We made up to meet on June 1st. By now, my six-month lease was up and I was glad I was on a month-to-month. I liked my place, but I was in such limbo, I didn’t know what I was doing. I had lost some weight by then, and I showed up wearing some cute Capri pants and a pretty summer blouse with some cute sandals. I didn’t wear any makeup that day. Dan was dressed in slacks and a shirt, a few buttons open, no tie that day. He was wearing a sports coat though. And once again, his secretary greeted me warmly though she still had this strange look on her face. I chose to ignore it. But this time when I arrived she said, “He’s waiting for you. Just go in.” So I knocked lightly on the door and he said, “Come in, Min.”
He smiled when he saw me, but there was something about him that seemed different. His energy was different. He seemed anxious. We took our usual seats.
“How’ve you been?” He asked straight away. “I’m okay. You?”
He was really fidgety and I was distracted by it. I couldn’t help but think what the hell was wrong with him. I had never seen him that way before. So we continued to make small talk and that was also not something we ever did.
Then he said, “Anything new?”
“No, my lease is up. And I’m trying to figure out what I want to do for work. It’s just sort of a being in limbo time of my life I guess. I don’t know?’

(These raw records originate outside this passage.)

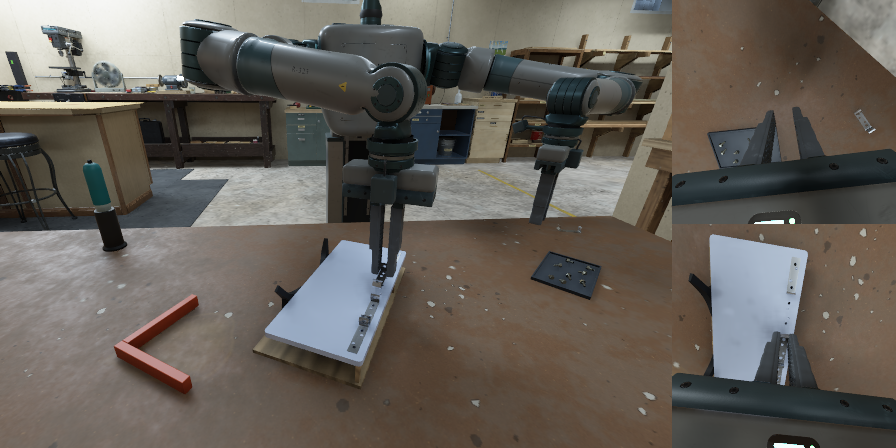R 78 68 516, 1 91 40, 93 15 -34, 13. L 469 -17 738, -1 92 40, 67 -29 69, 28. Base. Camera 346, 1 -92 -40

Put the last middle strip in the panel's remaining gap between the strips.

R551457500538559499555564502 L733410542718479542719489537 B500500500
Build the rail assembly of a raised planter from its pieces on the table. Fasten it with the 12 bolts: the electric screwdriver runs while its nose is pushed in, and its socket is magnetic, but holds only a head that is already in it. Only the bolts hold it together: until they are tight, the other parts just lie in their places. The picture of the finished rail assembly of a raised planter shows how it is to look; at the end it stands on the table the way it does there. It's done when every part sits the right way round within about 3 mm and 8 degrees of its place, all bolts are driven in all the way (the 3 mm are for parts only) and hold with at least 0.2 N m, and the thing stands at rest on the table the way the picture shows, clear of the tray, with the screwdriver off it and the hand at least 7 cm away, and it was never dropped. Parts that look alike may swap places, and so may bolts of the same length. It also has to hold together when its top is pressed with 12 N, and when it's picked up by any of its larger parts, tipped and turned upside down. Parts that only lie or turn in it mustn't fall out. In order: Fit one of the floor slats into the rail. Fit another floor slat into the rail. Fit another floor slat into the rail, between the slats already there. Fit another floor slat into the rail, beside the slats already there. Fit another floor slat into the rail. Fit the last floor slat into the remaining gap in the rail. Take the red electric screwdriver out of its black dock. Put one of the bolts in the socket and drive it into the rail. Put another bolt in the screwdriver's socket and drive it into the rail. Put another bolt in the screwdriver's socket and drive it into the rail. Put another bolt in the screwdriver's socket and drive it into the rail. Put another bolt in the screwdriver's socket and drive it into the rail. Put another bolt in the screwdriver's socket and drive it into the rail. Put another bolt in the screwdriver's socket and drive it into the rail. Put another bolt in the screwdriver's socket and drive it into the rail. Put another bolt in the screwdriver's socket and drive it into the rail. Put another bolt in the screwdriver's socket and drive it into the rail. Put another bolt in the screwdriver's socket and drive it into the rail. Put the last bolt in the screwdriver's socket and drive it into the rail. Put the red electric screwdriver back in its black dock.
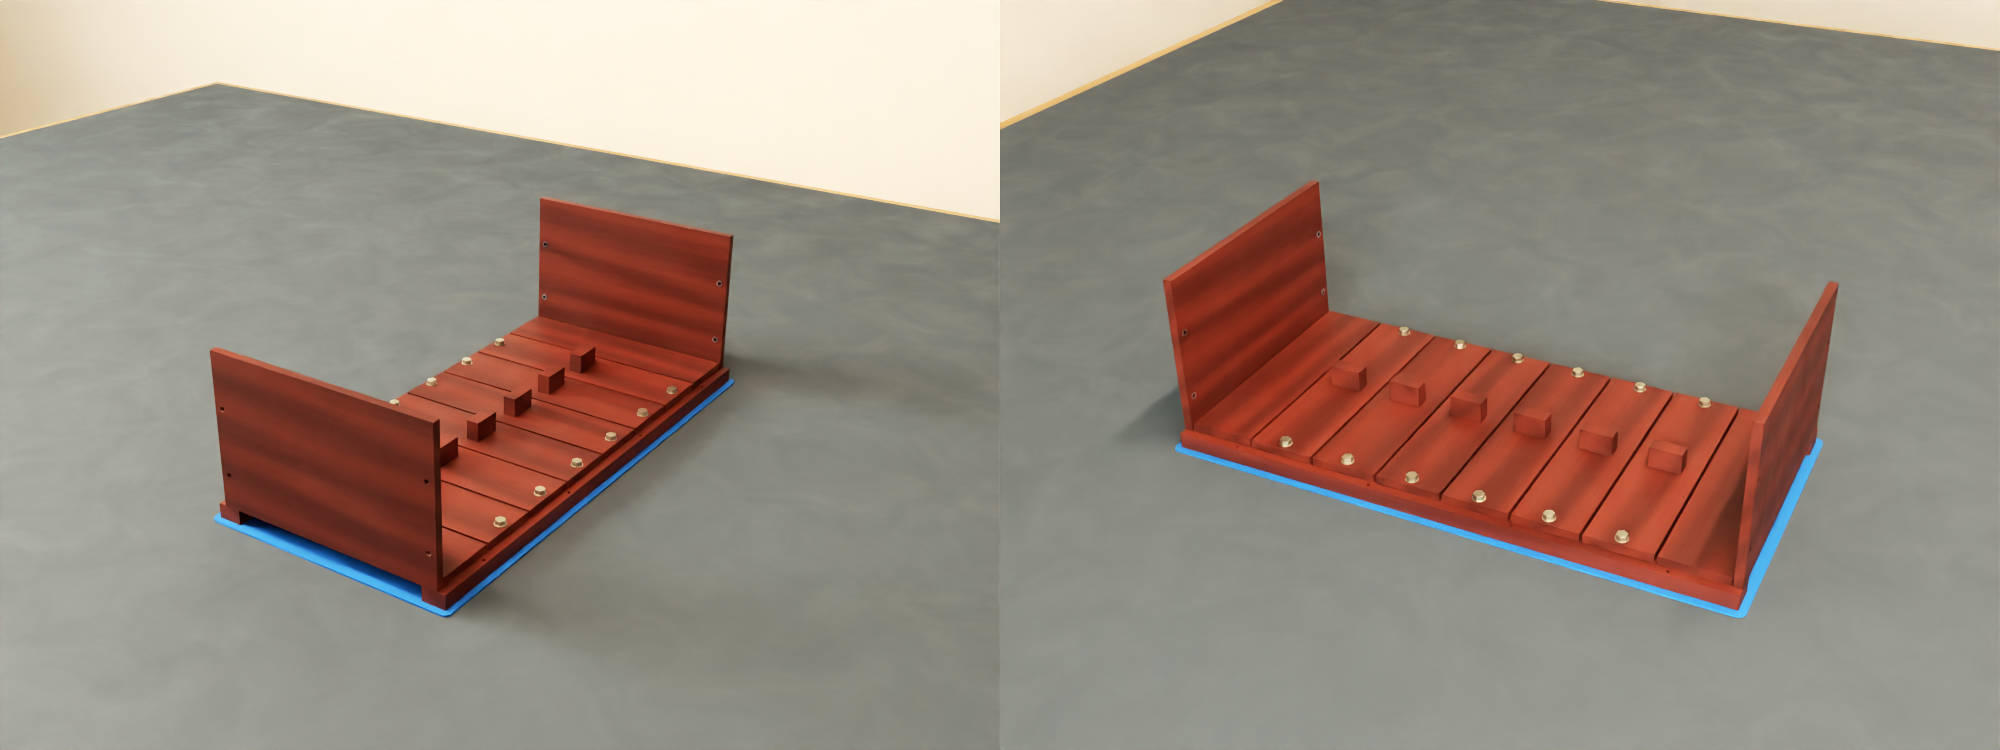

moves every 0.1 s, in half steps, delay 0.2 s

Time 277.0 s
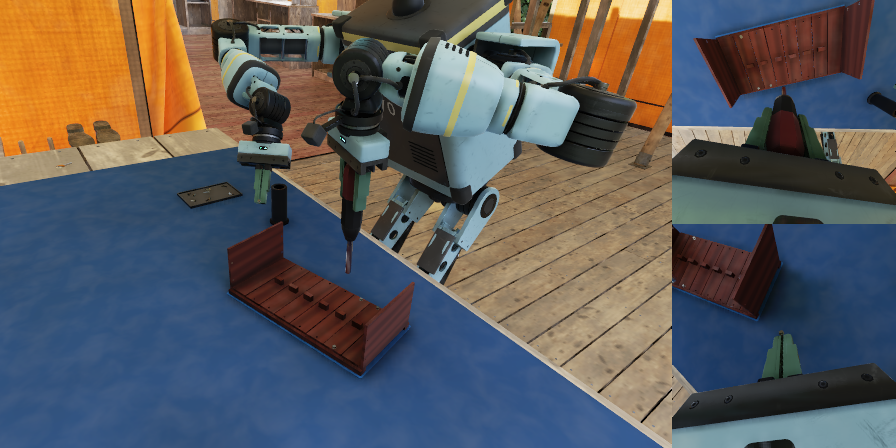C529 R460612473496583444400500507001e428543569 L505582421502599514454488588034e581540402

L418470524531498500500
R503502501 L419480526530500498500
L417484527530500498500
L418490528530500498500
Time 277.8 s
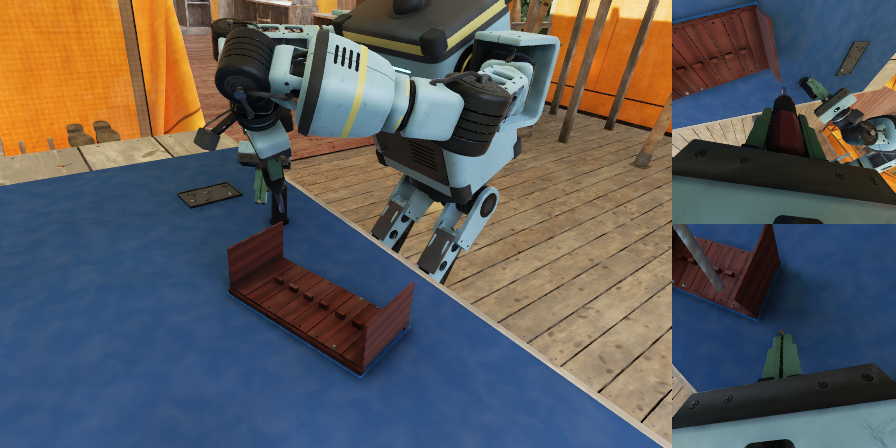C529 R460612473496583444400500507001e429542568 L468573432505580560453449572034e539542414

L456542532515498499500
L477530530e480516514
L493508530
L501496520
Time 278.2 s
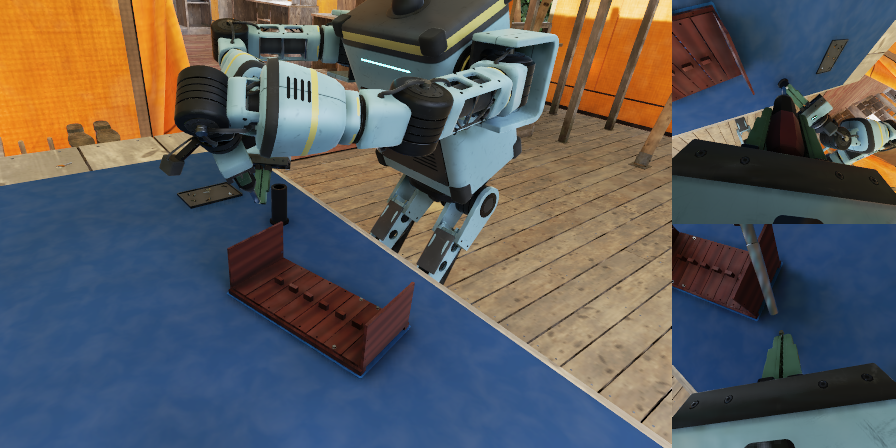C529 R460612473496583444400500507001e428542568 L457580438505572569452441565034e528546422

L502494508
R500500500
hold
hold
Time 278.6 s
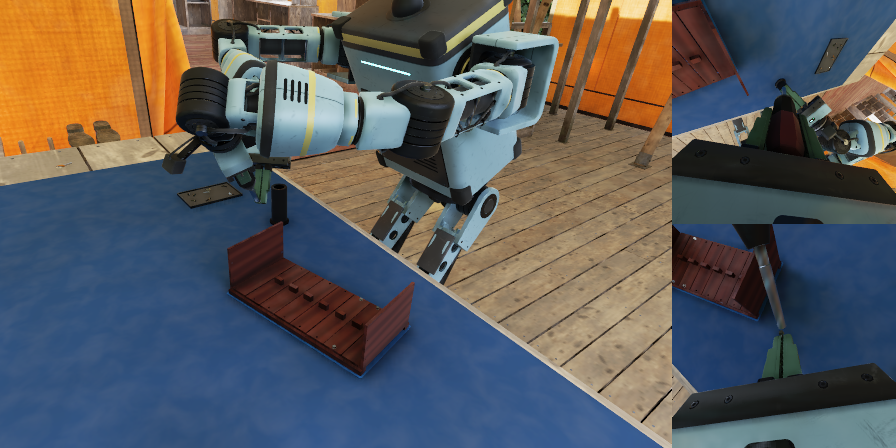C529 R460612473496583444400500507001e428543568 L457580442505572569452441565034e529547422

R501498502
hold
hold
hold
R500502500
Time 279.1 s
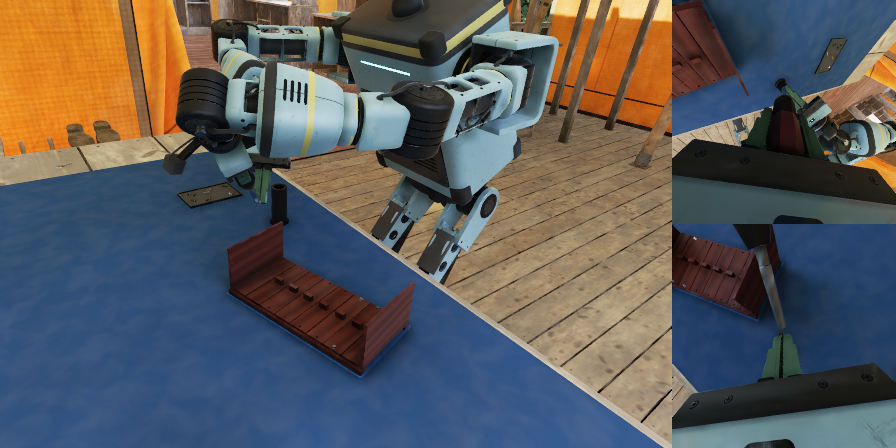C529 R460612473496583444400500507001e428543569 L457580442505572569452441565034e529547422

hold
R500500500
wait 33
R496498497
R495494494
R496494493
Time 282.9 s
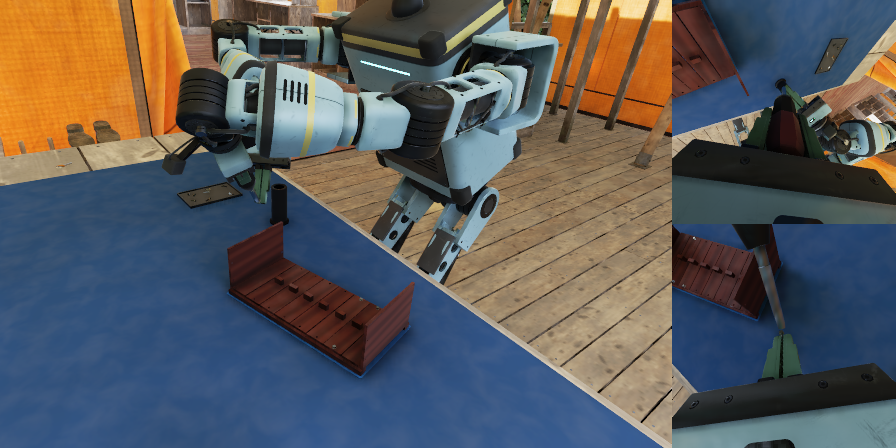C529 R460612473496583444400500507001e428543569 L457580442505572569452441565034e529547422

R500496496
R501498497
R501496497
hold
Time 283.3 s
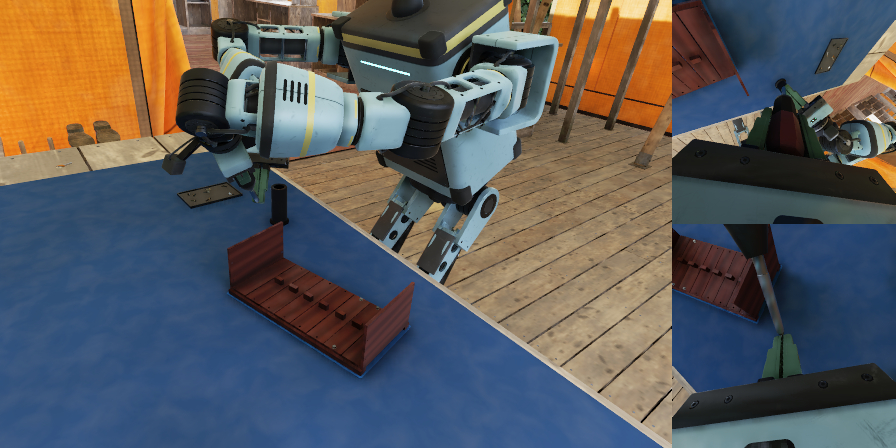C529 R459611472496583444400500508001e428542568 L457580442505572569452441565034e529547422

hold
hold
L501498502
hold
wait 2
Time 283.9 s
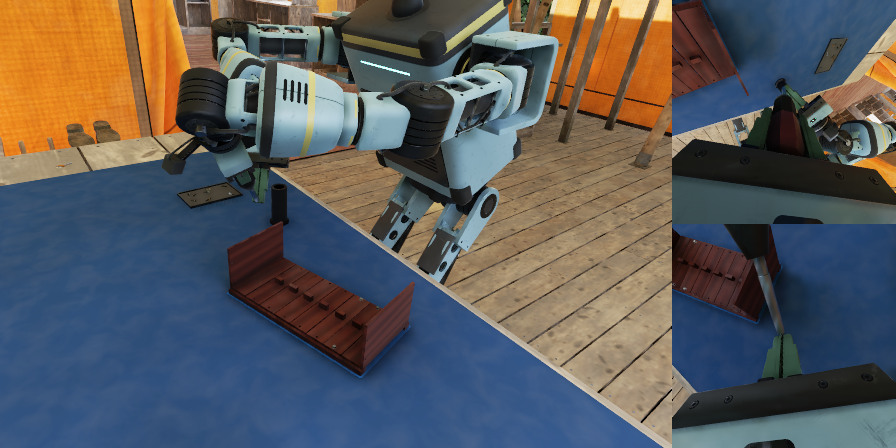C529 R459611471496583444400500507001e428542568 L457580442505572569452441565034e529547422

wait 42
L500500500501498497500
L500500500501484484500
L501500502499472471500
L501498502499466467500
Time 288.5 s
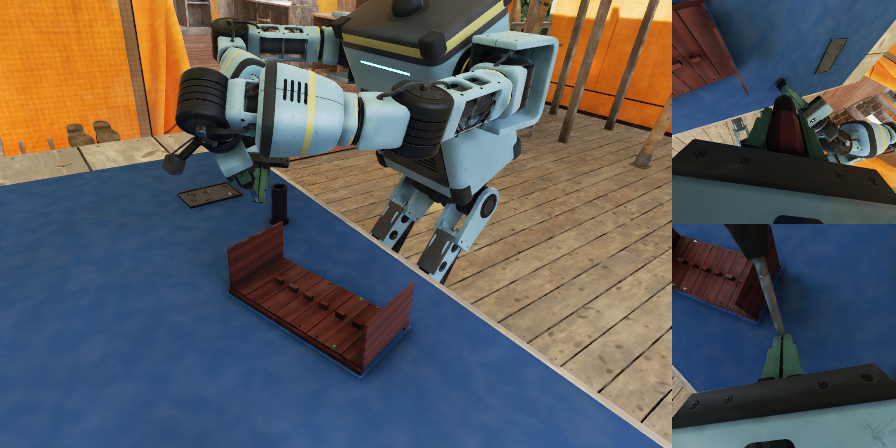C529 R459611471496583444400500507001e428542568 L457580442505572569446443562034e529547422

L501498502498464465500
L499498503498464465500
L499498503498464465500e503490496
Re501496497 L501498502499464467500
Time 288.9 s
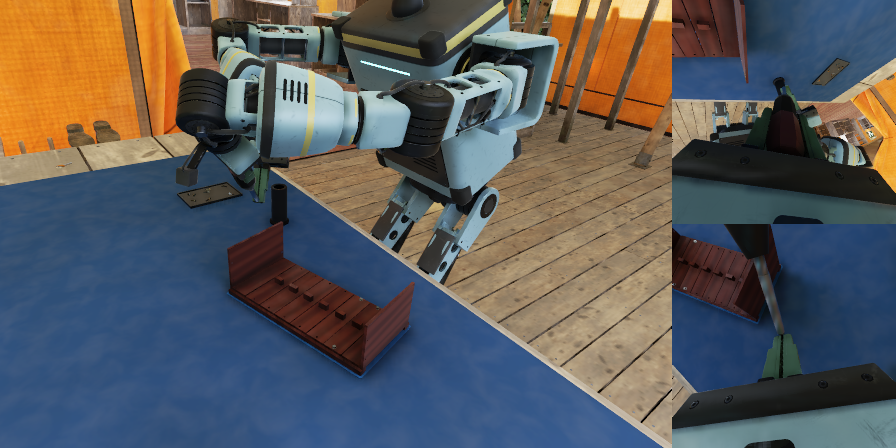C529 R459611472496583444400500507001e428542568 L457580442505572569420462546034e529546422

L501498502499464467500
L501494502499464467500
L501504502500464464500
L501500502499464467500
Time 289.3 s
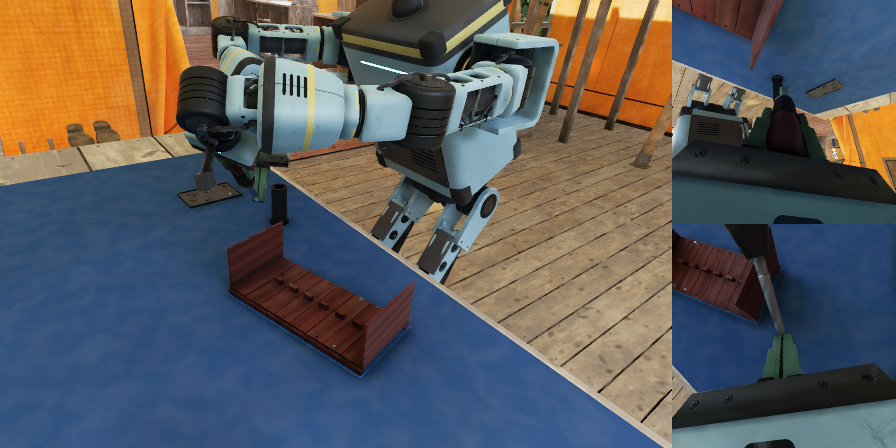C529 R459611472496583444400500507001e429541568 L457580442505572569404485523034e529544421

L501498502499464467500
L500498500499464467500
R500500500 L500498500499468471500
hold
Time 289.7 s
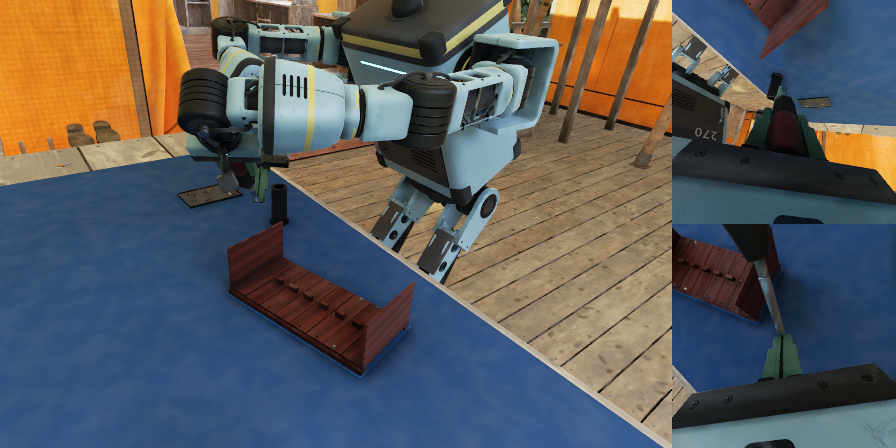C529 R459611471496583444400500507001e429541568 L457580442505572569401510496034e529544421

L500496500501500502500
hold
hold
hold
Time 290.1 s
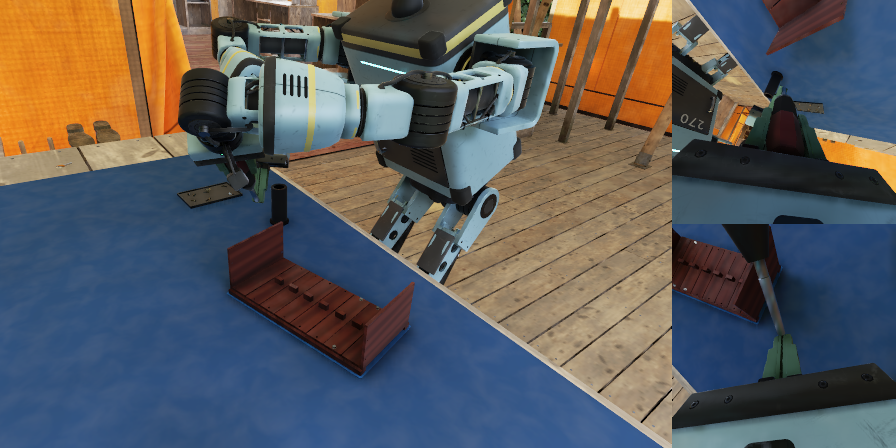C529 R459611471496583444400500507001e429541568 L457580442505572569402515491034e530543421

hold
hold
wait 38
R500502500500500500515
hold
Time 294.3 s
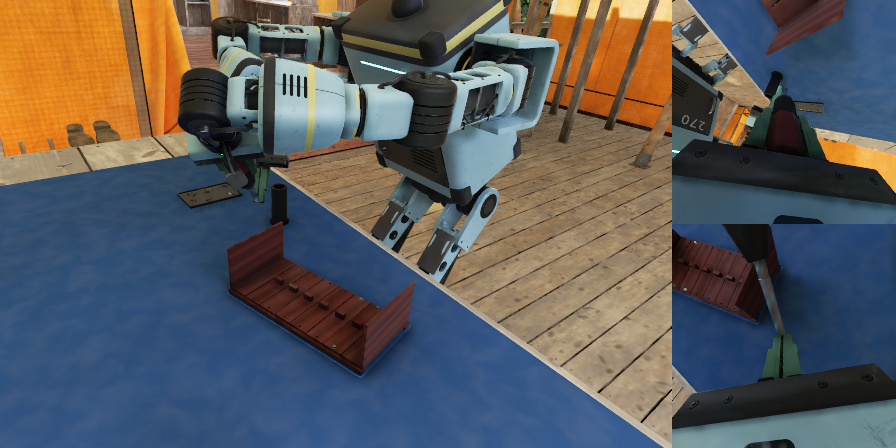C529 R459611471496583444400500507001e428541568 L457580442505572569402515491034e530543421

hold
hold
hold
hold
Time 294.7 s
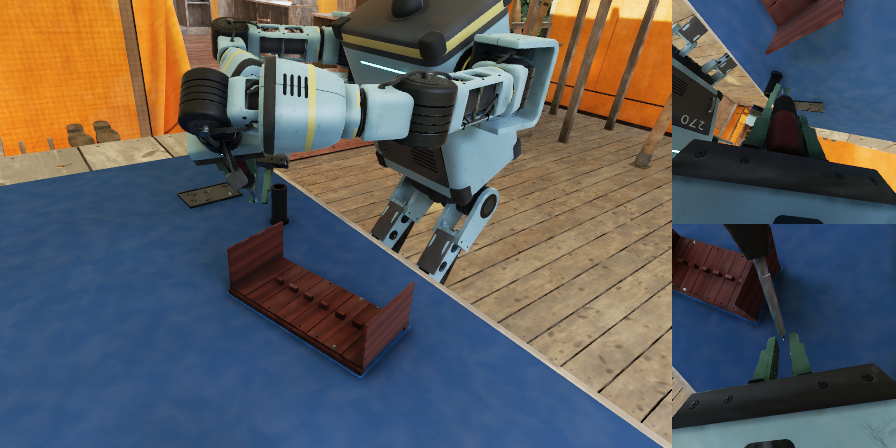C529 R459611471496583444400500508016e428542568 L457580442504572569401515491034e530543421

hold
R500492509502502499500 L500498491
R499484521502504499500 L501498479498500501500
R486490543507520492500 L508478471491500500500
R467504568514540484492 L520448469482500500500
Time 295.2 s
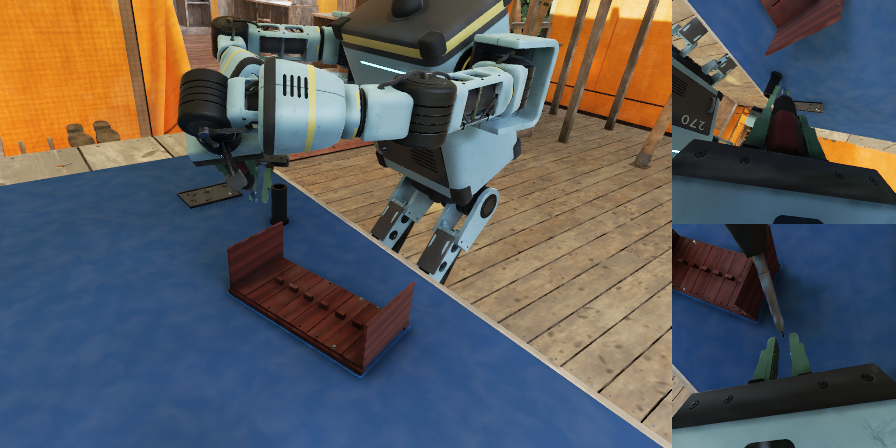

He kept shifting back and forth. For some reason I thought at that moment that Dan was really sexy. He was very manly, but in a way that wasn’t gruff or rugged. I got the impression he knew exactly how to handle a woman in bed. Sometimes when I would talk to him, he would just kind of bite his lip in this interesting sort-of-way that was suggestive of something more. Lust. Sex maybe. He was literally sitting on the edge of his seat and it was really making me nuts. I was wondering what was wrong with him and finally said as much.
“Dan, my God, what is your problem? I’ve never seen you this way. What is going on? What am I missing?”
“Why haven’t you said anything?”
“What do you mean about what?”
“I mean about what? What are you talking about?” “You mean, you don’t know?”
“Dan, know what?”
“I’m getting divorced.”
I was stunned. A million thoughts ran through my mind.
“Congratulations, I guess?”
“That’s not the response I was expecting:”
“I guess I don’t know what to say.”
“I thought you knew. We sent out a letter to the congregation letting them know we’re ending our marriage. I wondered why I didn’t hear from you.”
“Dan, I unsubscribed from all correspondence when I canceled my membership and stopped coming here.”
“Oh. I didn’t know that.”
I just sat there in silence. I was horrified, actually. “Miri, what’s wrong. Talk to me:’
“A newly divorced handsome fifty-one year old man. Guess it’s time for you to “play the field” and sow your wild oats.”
“I’m not that kind of man?’
“No doubt women will be throwing themselves at you.”
His whole demeanor changed and I was starting to feel like I couldn’t breathe. I just wanted to run out of his office. Now he would have to go through the sowing his wild oats phase, and I was not going to be able to deal with that. That would utterly crush me. To see him with other women, and stick around waiting for a call while he was getting it all out of his system? There was just no way. That would kill me. As a newly divorced man he would need his space. He couldn’t just jump into another relationship. I was ready for a lifetime of togetherness. He had to play the field. As I was thinking all of these thoughts I did what I normally do in really difficult emotional circumstances. I got logical and practical.
“Dan, I need to go.”
“What?” He seemed thrown off*.
“I have some appointments, and I don’t want to be late.”
He went to hug me and I pulled back again. I didn’t even want to look at him because I knew I would break down.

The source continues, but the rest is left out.